Third, and this is truly Talibanesque for the head of a journalism school, wag a condemning finger at the newspaper for publishing the story: Kopenhaver says in her letter that New Times was "trying to undermine" the school and that the proper role of the newspaper would have been to "join with us in our efforts."

That's the role of journalism? In what country?

Kevin Hall

Via the Internet

Save the Children

Remember Watergate? In his June 9 column, "Steal This Prose," Chuck Strouse condemns papers for hiring 16-year-olds. Carl Bernstein, of course, was precisely the same age when he got his first real gig and wasn't yet 30 when he got Watergate going.

What Strouse fails to understand is that good, honest journalists will be good, honest journalists using the best techniques and experiences available to them. Their youth, and the relative youth of their methods, isn't the problem.

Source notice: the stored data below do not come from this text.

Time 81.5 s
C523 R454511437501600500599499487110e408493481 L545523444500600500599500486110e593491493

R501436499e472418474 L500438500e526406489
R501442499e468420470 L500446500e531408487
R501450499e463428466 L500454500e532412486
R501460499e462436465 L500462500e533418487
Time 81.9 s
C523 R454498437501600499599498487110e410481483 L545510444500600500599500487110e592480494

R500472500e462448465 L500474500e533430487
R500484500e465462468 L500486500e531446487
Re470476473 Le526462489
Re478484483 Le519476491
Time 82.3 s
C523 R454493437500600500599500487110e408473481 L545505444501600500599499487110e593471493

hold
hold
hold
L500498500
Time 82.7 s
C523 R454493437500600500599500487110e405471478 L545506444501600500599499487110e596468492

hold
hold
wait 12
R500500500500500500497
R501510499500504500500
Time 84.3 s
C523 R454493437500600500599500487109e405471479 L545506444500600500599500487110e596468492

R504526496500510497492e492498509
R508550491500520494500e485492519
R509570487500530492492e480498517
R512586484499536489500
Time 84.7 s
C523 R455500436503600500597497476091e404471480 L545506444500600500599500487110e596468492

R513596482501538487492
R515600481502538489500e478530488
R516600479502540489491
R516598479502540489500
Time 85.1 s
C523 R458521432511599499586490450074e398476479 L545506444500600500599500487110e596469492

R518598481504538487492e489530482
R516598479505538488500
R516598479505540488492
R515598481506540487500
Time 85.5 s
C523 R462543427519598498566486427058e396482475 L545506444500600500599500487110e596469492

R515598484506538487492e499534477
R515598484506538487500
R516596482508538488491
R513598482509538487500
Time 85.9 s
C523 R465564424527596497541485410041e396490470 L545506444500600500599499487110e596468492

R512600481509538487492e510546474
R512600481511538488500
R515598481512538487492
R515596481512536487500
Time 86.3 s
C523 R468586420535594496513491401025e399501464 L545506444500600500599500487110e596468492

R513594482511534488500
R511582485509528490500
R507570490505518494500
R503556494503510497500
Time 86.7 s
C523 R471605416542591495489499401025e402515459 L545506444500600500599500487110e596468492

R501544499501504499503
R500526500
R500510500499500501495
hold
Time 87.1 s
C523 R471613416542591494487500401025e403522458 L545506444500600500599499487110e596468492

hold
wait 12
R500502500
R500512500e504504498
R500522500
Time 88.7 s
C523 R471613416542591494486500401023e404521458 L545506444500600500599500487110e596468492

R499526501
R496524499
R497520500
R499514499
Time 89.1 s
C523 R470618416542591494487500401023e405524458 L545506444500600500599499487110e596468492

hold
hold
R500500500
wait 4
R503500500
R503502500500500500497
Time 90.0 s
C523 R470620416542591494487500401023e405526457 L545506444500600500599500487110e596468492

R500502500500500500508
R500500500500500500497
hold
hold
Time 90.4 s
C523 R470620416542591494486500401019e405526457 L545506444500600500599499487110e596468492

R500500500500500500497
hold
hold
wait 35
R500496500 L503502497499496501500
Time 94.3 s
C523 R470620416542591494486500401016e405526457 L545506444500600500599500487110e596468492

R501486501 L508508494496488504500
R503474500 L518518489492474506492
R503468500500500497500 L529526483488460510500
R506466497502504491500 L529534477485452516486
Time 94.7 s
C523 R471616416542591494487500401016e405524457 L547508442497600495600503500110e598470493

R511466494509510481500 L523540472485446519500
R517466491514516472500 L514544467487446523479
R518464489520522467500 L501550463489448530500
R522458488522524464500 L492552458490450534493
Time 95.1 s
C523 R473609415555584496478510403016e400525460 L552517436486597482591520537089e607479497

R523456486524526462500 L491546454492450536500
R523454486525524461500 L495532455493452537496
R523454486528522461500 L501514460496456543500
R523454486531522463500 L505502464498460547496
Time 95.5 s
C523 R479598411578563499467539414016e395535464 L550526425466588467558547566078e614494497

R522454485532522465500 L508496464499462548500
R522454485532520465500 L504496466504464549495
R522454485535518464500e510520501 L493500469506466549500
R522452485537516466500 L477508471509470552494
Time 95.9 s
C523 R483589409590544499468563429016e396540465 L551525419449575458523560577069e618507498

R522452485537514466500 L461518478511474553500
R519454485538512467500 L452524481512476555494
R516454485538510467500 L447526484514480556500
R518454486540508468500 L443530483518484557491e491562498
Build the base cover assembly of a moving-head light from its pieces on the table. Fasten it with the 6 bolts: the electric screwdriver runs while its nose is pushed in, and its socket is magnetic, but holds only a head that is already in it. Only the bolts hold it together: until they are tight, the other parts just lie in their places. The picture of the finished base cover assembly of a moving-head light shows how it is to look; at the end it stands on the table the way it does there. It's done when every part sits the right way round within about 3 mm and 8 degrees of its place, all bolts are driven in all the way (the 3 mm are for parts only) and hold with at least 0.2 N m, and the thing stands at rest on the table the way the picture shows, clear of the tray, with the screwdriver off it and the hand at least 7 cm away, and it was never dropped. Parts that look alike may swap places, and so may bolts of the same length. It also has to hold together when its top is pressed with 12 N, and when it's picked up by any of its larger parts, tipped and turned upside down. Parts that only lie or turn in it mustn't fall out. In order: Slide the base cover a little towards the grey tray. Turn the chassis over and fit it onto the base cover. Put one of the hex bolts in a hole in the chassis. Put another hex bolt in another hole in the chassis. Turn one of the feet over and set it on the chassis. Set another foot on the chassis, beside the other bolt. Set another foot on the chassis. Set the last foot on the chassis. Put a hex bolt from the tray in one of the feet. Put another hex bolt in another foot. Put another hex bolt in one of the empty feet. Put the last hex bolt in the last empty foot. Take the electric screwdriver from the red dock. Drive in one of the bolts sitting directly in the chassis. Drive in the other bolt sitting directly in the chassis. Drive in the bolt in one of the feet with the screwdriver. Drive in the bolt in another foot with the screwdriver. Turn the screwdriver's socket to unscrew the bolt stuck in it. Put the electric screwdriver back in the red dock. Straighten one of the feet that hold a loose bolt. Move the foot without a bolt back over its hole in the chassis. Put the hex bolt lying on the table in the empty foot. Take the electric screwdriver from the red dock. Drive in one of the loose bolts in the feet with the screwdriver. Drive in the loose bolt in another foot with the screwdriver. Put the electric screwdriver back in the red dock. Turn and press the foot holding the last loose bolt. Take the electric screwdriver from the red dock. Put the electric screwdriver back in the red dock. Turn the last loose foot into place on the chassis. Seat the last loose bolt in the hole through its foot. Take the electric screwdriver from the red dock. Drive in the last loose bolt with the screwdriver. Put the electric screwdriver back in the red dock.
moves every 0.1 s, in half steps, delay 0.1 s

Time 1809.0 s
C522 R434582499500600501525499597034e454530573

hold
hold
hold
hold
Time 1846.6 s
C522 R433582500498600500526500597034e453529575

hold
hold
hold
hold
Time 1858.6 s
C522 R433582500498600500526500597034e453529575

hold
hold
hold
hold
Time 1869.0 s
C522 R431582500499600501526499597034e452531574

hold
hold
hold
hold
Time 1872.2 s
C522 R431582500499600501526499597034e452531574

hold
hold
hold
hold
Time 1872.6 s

The only thing that breeds bad young journalists is bad old journalists, and there seem to be plenty of the latter to go around. You know what I mean: the kind of people who'll smear a group without using sufficient evidence or counterperspectives.

Steve L. Weiss

Editor and Publisher

CampusJ.com

Wrong Fighter

Right play, at least: In the review for New Theatre's Romeo and Juliet, the reviewer states that the fights were staged by Ricky J. Martinez when, in fact, they were choreographed by certified fight choreographer John Manzelli (Stagebeat, June 23). Manzelli is an exceptionally gifted artist from South Florida, and it would be a shame if he didn't get the credit he deserves.

Antonio Amadeo

Coconut Creek

An Even-handed Thanks

He's an inspiration: I just wanted to send my greatest thanks for publishing "Minor Chords" (Night and Day, June 16) and informing me about the Evens' playing in Miami! I didn't find anything about this show in any other publication. Thanks to you, I got to meet Ian, who has been one of the biggest inspirations in my lifetime. New Times is the greatest!